本日のテーマは、「話す力・伝える力の鍛え方」です。

そもそも、なぜ伝わらないのか?
その要因の多くは、“論理構成力”が欠けているからです。

では、論理構成力を高めるにはどうすればいいのでしょうか。

言語化力の前に、論理の組み立ての力を養う

企業へのロジカルプレゼン研修の場で、受講生からよく出る質問の一つにこんなものがあります。

「私は、自分が頭の中でイメージしていることを、言葉に変換するのが苦手で困っています。適切な言葉が出てこないんです。どうすれば言語化力を高めることができるのでしょうか?」

これに対して、私はいつも以下のように答えています。

「言語化力を高めることも大事ですが、まずは論理を組み立て、筋道に沿ってわかりやすく伝える力を鍛えることの方が先決ですよ」

つまり私は、人に話がうまく伝わらない一番の理由は、「言語化力の弱さ」ではなく、「筋道を立ててわかりやすく伝える力の弱さ」にあると考えているのです。

話がわかりにくい人は、論理が飛躍していたり、話の前後関係が不明瞭だったり、その結論に至った理由がよくわからなかったりするものです。

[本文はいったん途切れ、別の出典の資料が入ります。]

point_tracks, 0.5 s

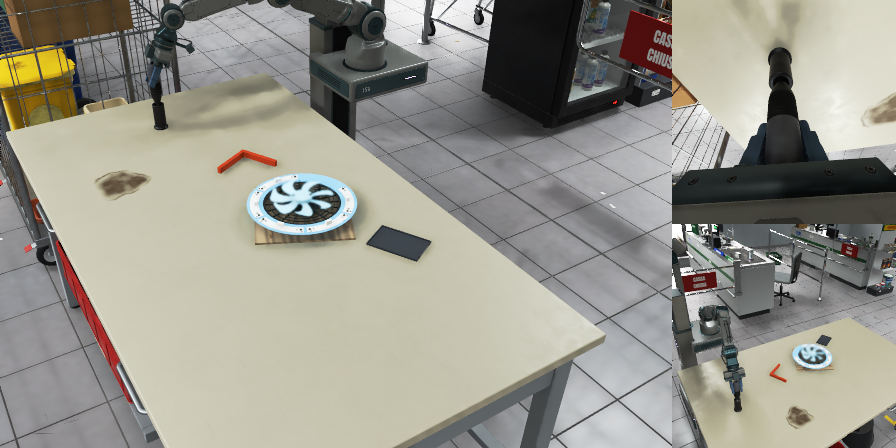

逆に言えば、論理をしっかりと組み立てて、結論に至った理由を筋道を立てて話すことさえできていれば、適切な言葉が少しぐらいうまく出てこなくても、相手に伝わるものなのです。

論理さえ通っていれば、自分が言いたいことを、「つまり●●ということですね」というように、相手がうまく補ってくれることもあります。

筋道を立てて、わかりやすく伝える力の養い方

では「筋道を立ててわかりやすく伝える力」は、どうすれば鍛えられるのでしょうか。

言うまでもなく、普段からさまざまな場面において論理的に話すことを心がけることが大事になるのですが、それと同時にぜひ採り入れてほしいのが「書く」ことです。

自分の考えを相手に伝えるための手段には、「話す」ことと「書く」ことがありますが、「話す」ことの場合、少々論理が破綻していても、表情やしぐさ、トーンで何となく相手に伝えることが可能になります。

また質疑応答を通じて、もう一度相手に説明し直すというチャンスも残されています。ところが「書く」ことの場合、こちらが言いたいことをニュアンスで相手に何となく伝えるというのは不可能です。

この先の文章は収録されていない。